The State Insurance Fund recently signed off on a $242 million loan from Banco Santander Puerto Rico to refinance a prior loan that was in default and for ongoing improvements planned at the government agency.
In November 2006, the SIF took out a $253 million loan from the Government Development Bank, which as per Law 249, the agency had to pay off in its entirety, including interest. However, the SIF did not use the money, which instead was split between $203 million for the Health Reform program and $50 million for the Medical Services Administration, known as ASEM for its Spanish acronym.
“This administration realized that the loan was in default, as the SIF never made any payments,” said SIF Administrator Zoimé Álvarez-Rubio. “As a result, the current administration was forced to pay about $30 million to bring the loan current, thus avoiding affecting Puerto Rico’s credit and we entered into a new agreement with the GDB, which allowed the SIF to find alternatives from private banking to refinance the debt.”

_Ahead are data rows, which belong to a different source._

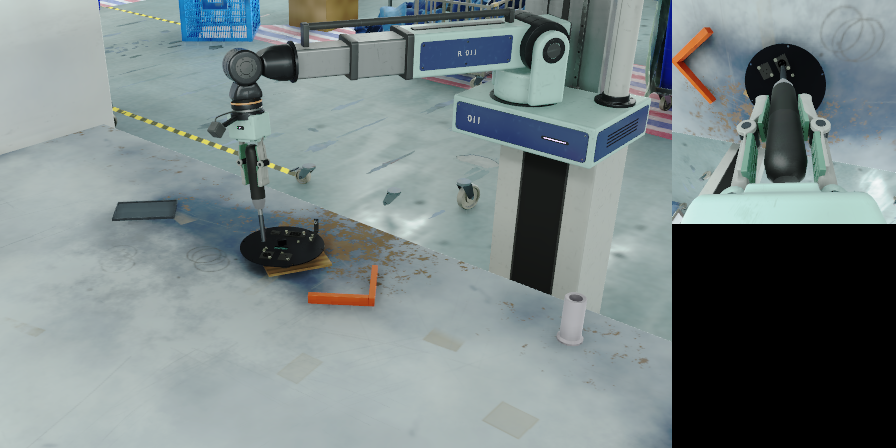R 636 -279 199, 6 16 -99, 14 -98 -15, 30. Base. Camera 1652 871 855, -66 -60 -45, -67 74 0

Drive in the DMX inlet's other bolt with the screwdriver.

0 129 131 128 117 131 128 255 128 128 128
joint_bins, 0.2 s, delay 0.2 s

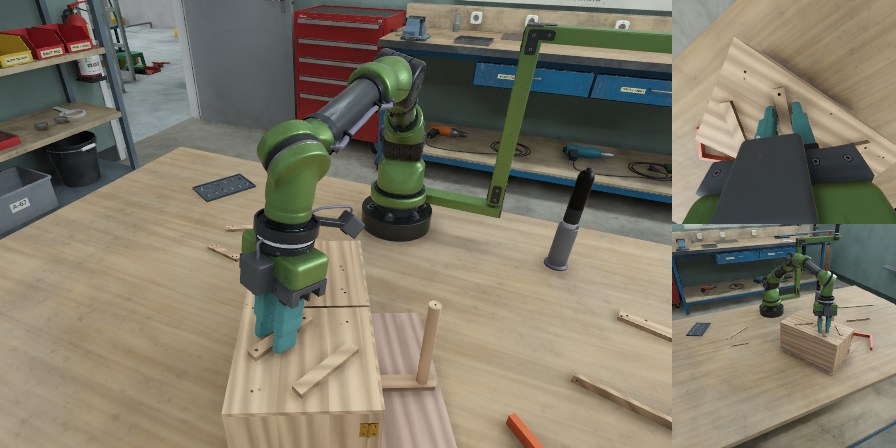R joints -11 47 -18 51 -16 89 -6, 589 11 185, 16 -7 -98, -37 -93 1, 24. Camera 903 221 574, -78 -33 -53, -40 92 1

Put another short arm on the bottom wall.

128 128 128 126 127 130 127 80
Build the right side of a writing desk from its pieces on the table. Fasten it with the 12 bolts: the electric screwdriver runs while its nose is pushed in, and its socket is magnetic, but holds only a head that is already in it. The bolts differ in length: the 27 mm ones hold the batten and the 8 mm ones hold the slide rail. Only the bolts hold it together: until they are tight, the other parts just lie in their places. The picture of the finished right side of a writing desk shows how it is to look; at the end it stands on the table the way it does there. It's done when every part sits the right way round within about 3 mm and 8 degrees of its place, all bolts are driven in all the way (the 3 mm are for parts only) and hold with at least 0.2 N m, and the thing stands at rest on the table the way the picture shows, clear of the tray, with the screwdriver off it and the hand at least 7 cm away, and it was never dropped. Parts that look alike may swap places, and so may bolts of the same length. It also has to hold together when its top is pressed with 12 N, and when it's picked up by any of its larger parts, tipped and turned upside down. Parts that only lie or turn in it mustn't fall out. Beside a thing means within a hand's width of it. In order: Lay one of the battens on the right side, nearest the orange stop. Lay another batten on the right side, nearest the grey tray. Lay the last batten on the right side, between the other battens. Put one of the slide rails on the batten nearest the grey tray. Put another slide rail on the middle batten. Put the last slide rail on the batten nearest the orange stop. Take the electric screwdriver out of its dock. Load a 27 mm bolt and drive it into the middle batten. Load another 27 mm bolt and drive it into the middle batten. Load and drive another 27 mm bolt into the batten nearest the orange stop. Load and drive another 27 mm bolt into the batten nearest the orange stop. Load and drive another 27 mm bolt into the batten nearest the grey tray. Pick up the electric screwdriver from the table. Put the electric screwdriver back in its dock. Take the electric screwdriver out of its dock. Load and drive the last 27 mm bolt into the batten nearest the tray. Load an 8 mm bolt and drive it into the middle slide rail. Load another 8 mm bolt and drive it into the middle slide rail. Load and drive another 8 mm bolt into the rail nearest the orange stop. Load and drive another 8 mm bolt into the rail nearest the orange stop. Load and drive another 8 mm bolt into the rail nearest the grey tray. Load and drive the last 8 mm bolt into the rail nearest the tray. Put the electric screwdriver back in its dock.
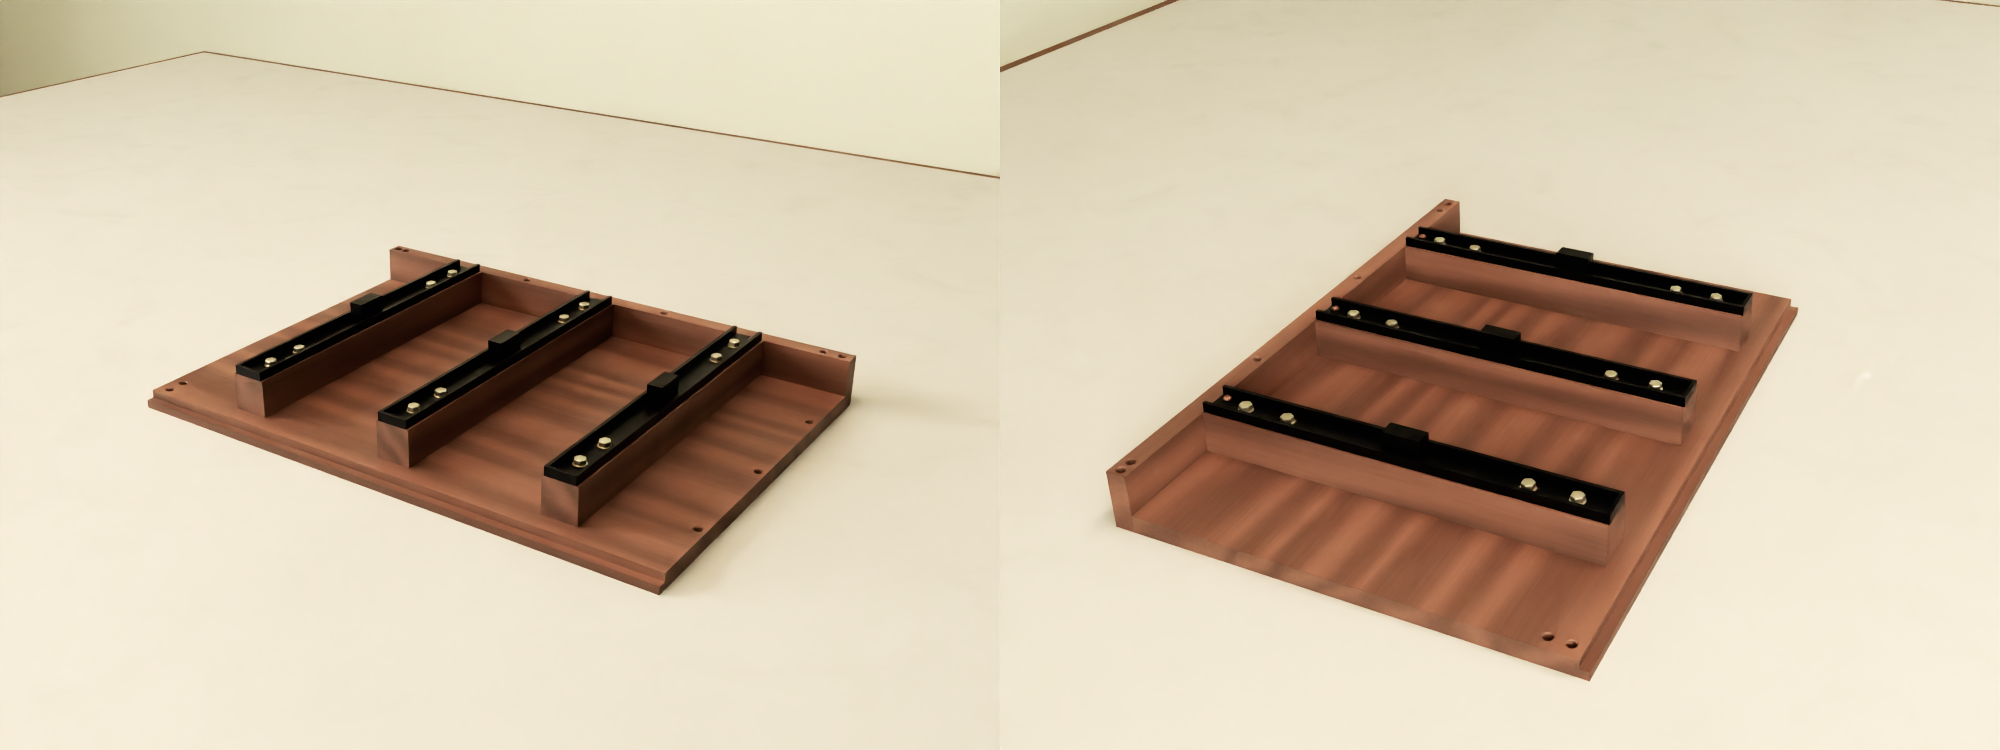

As a result of the new loan, the SIF will save $10,547 in daily interest rates, which translates into more than $3.8 million a year, she said.
For Santander de Puerto Rico, the transaction with the SIF represent the biggest financing agreement granted to a government agency in recent years, said Javier Hidalgo, president of the Spanish banking institution with long-standing presence on the island.
“Through this significant financing transaction, Santander not only reiterates its firm commitment to strengthening the island’s economy, but also supports the mission of the State Insurance Fund to contribute to the welfare of the Puerto Rican working class,” Hidalgo said.
The new credit facility consists of two years of interest-only payments, followed by a 15-year amortization. A portion of the SIF’s investment portfolio will serve as collateral for the loan.
“This transaction is the product of close collaboration between the public and private banks in which, as in any good business, both parties have benefited,” Álvarez-Rubio said.